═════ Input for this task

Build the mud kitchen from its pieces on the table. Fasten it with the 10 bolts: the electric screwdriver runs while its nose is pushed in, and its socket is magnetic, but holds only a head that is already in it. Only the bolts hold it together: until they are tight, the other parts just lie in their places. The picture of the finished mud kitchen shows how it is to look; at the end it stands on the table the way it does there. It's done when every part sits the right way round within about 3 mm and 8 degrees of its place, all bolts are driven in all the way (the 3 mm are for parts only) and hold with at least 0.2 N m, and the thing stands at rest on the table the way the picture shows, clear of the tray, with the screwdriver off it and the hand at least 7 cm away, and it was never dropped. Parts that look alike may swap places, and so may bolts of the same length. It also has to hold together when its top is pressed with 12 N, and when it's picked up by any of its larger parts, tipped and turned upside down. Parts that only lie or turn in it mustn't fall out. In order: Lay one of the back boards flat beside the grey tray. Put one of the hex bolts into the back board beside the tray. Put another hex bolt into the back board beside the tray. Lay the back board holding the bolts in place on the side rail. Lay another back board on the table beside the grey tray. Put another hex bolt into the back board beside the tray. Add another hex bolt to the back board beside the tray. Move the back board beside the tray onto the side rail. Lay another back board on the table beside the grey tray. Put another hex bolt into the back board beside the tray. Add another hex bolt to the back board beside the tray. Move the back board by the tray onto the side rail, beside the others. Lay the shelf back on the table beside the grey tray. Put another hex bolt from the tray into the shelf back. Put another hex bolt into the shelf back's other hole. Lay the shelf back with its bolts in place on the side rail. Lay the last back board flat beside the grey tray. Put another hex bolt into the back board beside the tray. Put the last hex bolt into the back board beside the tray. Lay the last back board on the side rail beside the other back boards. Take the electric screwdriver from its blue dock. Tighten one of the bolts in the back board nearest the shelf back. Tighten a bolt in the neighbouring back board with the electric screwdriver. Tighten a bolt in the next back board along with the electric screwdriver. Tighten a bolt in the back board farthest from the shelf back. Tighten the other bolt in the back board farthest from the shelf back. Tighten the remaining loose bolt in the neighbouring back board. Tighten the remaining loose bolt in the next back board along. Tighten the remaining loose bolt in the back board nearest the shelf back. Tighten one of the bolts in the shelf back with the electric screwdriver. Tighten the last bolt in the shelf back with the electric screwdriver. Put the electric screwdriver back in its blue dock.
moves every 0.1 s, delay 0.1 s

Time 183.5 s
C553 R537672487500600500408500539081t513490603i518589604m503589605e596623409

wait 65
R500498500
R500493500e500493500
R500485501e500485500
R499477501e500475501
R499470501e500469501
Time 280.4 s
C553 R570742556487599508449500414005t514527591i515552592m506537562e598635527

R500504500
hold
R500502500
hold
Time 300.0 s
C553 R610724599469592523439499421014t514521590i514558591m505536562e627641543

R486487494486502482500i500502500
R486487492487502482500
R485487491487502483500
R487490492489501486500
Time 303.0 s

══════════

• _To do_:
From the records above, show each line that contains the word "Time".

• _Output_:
Time 183.5 s
Time 280.4 s
Time 300.0 s
Time 303.0 s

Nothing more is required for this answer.